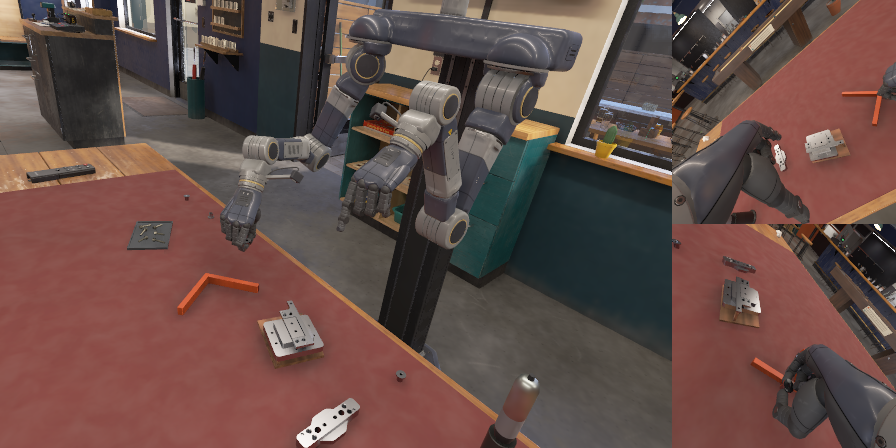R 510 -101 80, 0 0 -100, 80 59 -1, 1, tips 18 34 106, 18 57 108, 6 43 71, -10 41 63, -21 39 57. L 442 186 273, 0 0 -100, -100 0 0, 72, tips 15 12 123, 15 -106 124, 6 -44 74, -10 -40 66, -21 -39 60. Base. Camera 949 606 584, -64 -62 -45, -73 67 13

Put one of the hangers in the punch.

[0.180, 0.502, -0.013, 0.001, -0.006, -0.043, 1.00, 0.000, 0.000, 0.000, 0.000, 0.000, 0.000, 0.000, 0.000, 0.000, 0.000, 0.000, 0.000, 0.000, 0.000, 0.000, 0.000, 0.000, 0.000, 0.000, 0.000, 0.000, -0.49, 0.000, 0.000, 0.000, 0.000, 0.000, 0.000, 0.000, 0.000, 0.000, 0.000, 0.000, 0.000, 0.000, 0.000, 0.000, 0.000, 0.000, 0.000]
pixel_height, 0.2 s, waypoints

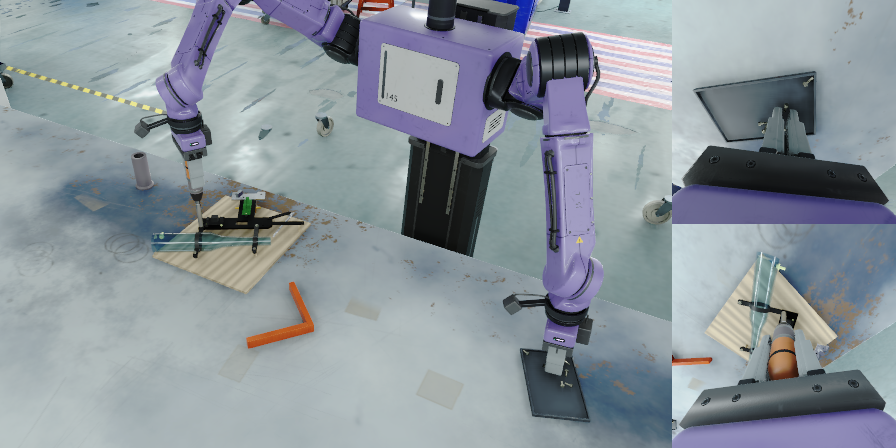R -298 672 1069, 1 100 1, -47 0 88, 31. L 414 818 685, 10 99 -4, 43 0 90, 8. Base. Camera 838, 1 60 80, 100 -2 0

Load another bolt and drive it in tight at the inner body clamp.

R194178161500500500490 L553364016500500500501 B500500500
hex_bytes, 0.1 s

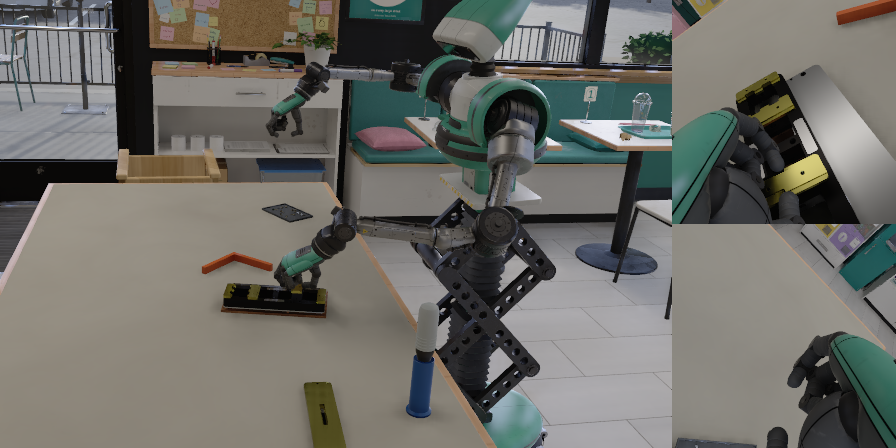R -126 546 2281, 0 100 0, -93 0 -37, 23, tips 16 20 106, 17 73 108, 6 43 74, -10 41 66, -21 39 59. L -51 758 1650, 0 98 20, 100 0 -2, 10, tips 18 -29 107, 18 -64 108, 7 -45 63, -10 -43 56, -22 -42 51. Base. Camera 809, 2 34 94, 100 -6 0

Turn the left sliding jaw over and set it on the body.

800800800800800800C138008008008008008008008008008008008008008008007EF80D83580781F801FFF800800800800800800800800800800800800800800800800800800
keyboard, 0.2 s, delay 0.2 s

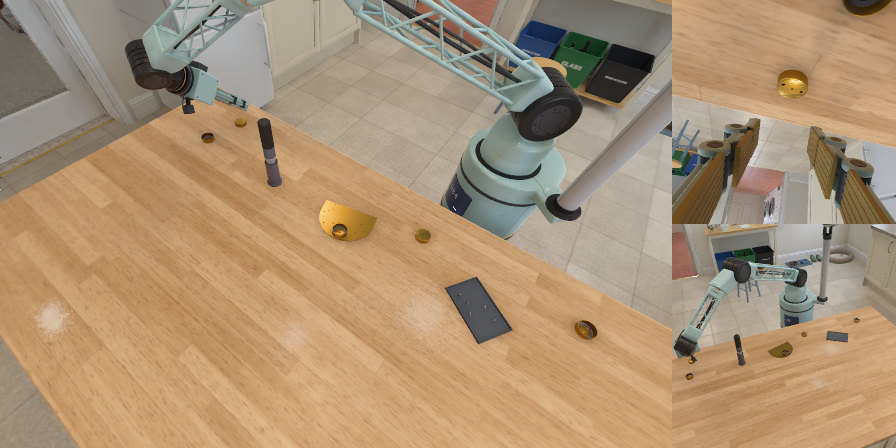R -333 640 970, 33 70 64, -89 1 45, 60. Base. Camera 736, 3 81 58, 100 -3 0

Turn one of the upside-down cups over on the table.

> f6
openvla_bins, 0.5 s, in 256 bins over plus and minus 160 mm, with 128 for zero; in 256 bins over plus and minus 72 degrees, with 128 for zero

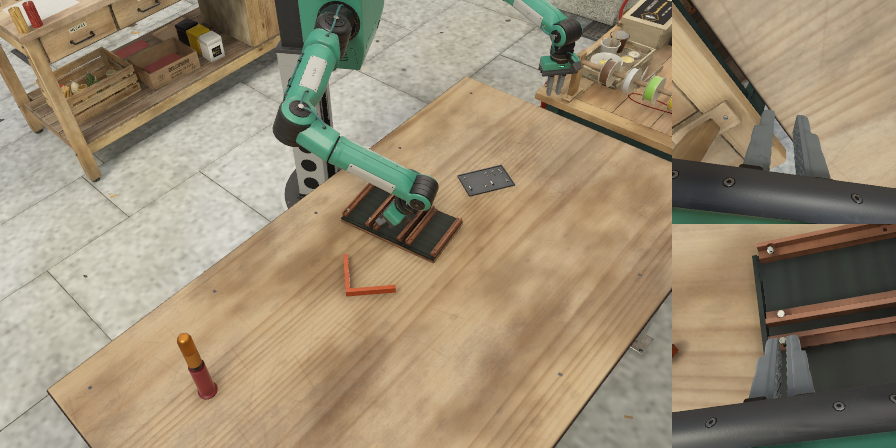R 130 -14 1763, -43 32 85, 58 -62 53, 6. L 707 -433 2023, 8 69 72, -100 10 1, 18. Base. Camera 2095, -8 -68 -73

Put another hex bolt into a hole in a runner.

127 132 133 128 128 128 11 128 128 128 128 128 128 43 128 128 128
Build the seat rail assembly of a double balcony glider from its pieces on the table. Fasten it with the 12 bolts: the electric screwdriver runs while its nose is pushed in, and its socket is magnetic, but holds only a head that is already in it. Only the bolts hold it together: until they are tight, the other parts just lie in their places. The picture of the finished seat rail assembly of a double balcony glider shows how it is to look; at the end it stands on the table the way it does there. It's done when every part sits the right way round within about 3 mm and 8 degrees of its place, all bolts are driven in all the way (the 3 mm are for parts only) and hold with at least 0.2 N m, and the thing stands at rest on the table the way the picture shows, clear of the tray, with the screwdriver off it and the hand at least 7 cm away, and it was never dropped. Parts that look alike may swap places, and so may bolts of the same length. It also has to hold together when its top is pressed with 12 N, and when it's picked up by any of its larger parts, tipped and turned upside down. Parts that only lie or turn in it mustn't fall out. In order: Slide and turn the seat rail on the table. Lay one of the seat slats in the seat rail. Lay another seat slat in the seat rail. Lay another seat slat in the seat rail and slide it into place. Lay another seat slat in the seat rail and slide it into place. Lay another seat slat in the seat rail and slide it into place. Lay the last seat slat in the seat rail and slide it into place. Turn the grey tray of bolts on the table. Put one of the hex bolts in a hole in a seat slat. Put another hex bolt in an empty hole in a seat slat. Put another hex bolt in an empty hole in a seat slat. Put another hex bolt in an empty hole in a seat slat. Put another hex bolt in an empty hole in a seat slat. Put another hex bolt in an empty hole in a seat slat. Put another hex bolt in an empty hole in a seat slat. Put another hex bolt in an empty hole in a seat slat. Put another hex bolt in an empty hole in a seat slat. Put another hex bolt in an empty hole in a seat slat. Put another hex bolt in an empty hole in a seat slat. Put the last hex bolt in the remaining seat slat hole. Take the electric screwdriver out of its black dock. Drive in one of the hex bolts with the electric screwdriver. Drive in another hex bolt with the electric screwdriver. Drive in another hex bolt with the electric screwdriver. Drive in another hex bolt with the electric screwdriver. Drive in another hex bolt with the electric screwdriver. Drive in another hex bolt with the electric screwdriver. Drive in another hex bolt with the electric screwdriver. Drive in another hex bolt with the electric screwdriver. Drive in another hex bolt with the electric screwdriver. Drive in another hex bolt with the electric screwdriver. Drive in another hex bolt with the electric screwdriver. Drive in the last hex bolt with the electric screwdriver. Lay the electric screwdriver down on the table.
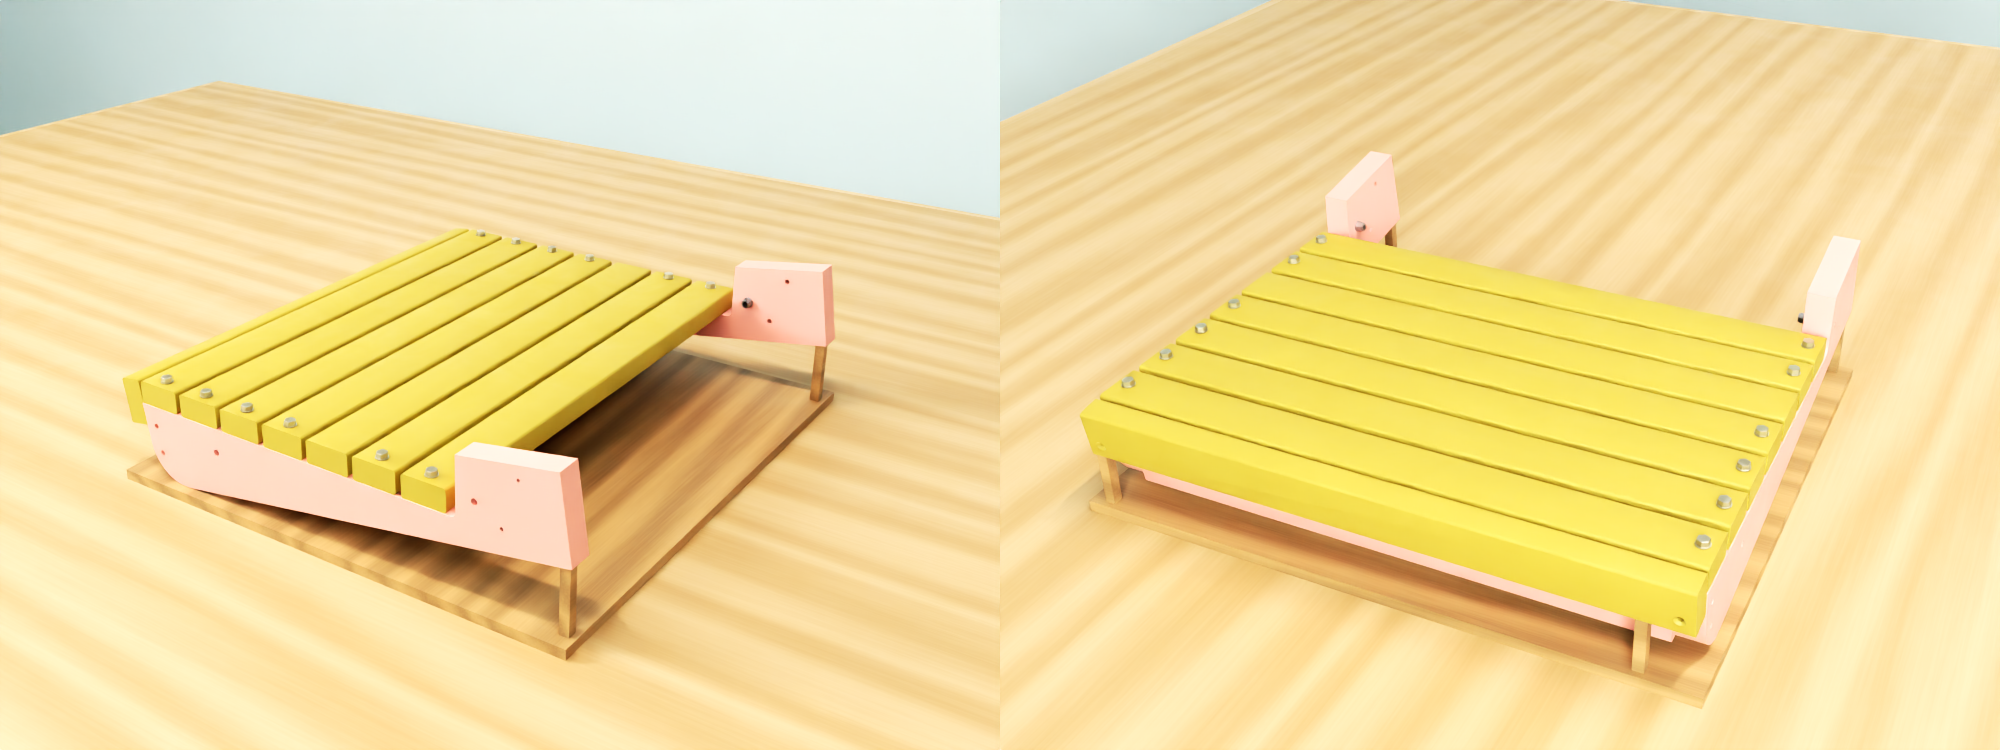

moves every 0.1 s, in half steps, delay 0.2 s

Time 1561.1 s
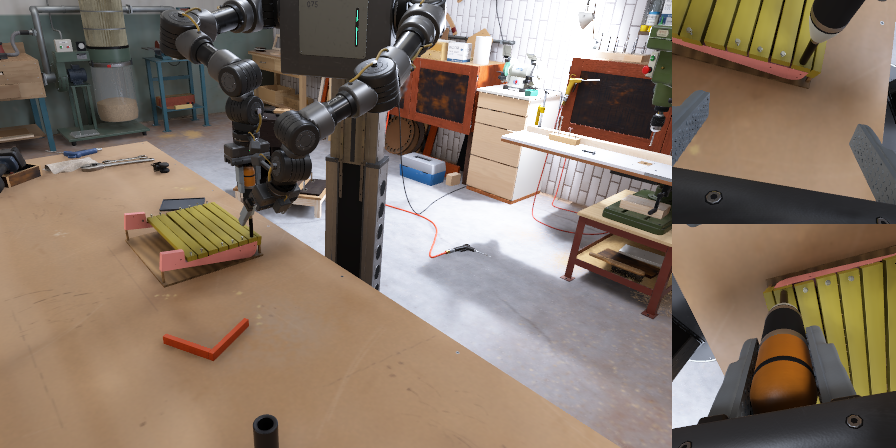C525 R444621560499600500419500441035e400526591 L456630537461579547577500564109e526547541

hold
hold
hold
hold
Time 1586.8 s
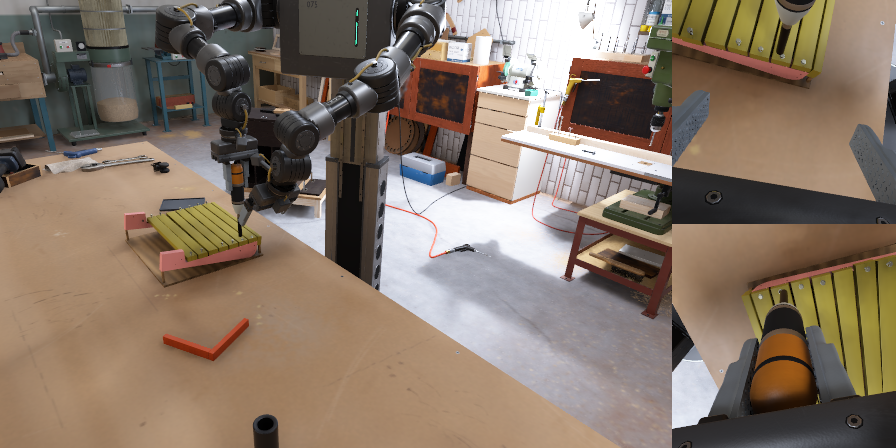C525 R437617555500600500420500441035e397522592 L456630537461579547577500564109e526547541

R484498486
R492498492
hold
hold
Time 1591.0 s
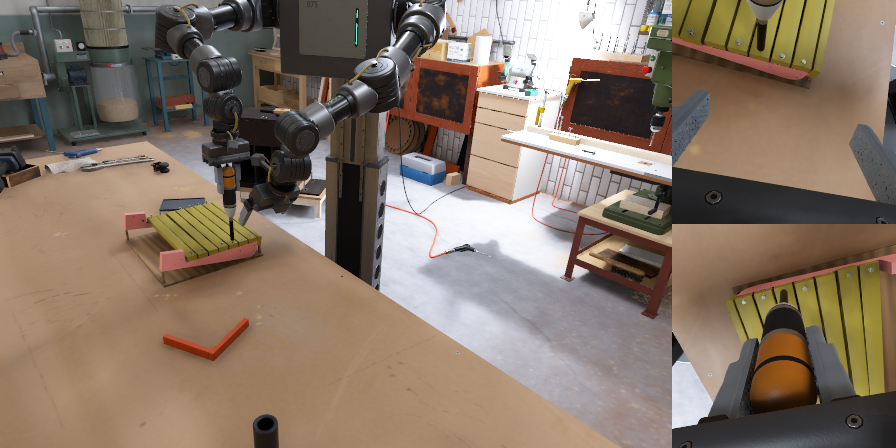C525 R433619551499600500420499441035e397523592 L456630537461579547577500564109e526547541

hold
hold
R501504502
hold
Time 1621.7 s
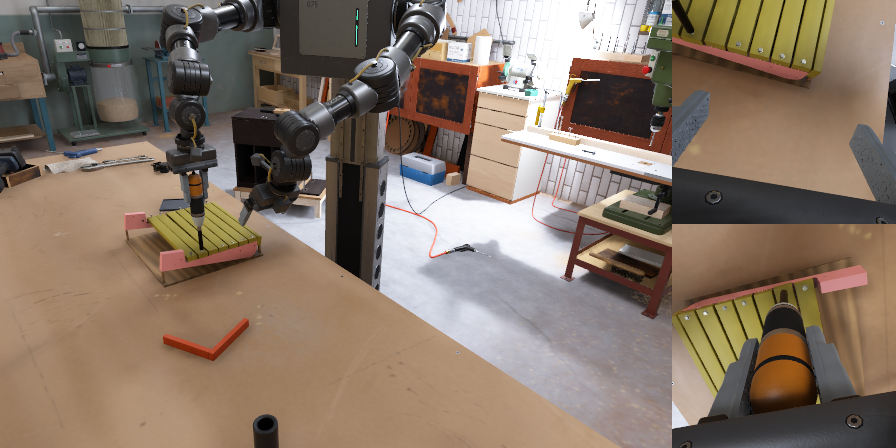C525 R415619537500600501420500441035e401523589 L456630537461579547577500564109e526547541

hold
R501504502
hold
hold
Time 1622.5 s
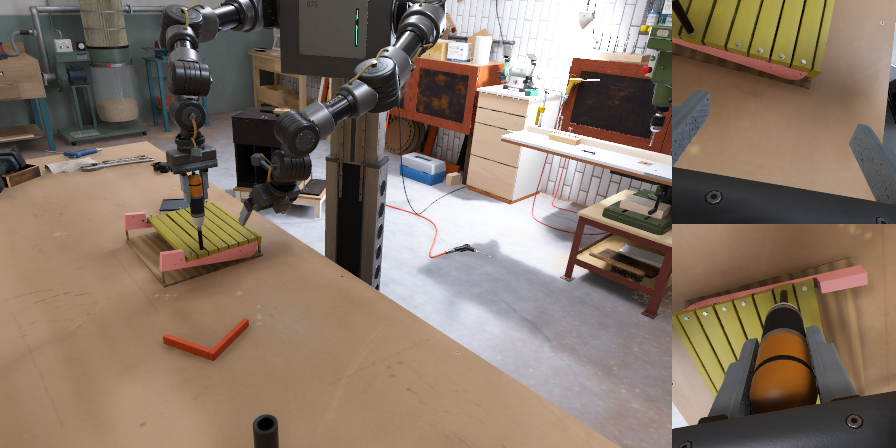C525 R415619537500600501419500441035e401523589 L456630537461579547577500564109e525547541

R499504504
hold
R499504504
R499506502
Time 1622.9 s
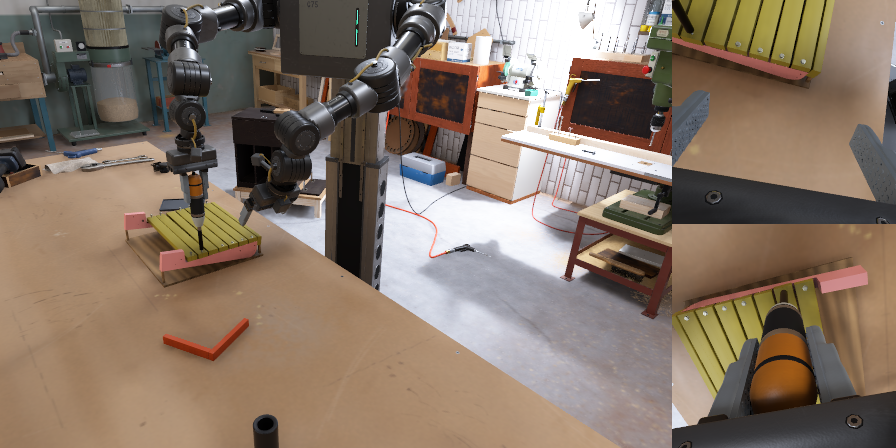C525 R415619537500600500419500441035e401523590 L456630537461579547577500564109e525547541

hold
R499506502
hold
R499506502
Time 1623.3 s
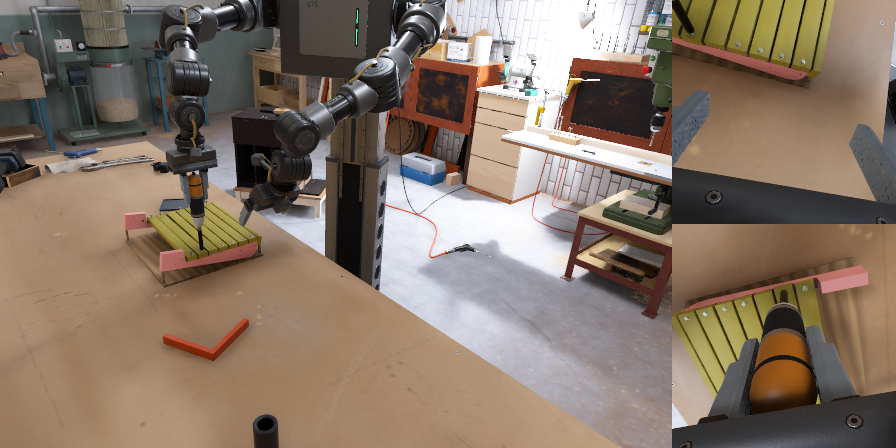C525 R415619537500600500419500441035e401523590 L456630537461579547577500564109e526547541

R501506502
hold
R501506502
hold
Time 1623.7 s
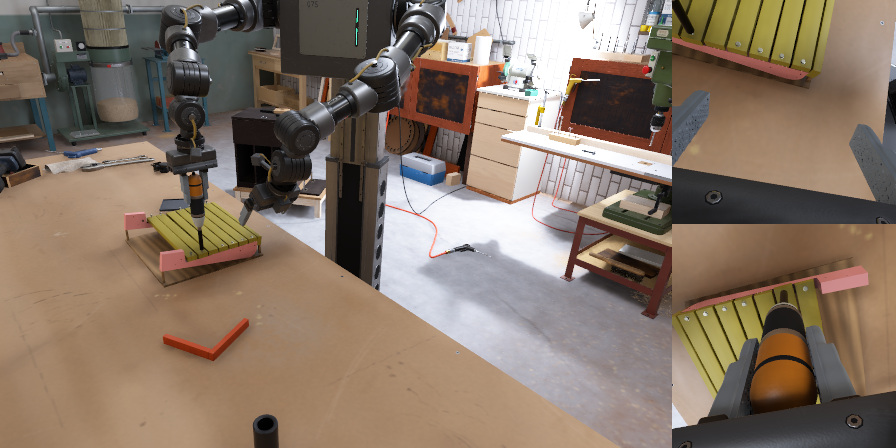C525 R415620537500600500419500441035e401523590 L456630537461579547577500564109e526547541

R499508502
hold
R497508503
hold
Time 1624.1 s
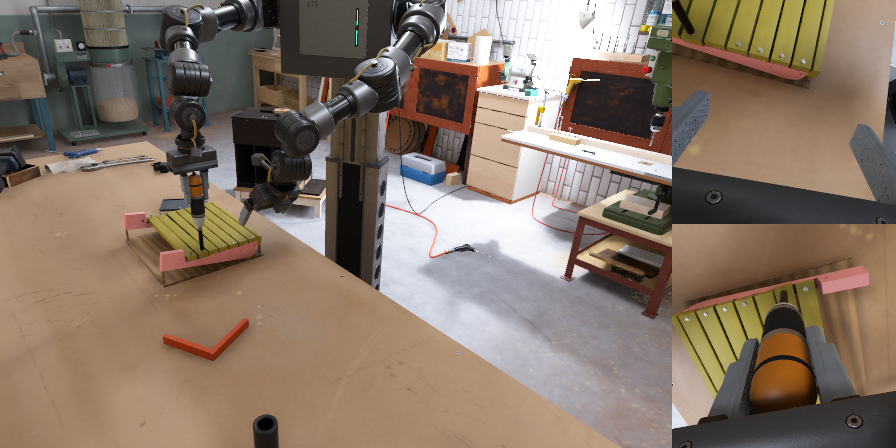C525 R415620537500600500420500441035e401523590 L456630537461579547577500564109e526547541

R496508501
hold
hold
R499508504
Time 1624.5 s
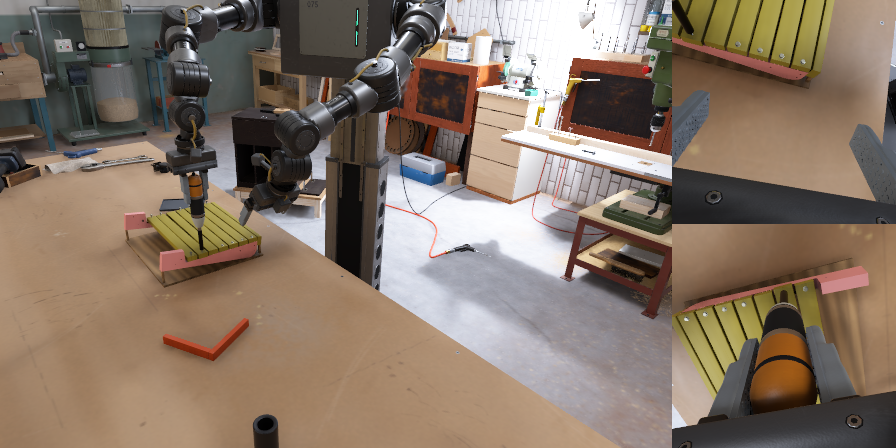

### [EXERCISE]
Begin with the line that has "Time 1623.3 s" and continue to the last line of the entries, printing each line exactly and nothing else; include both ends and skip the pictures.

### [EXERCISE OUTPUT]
Time 1623.3 s
C525 R415619537500600500419500441035e401523590 L456630537461579547577500564109e526547541

R501506502
hold
R501506502
hold
Time 1623.7 s
C525 R415620537500600500419500441035e401523590 L456630537461579547577500564109e526547541

R499508502
hold
R497508503
hold
Time 1624.1 s
C525 R415620537500600500420500441035e401523590 L456630537461579547577500564109e526547541

R496508501
hold
hold
R499508504
Time 1624.5 s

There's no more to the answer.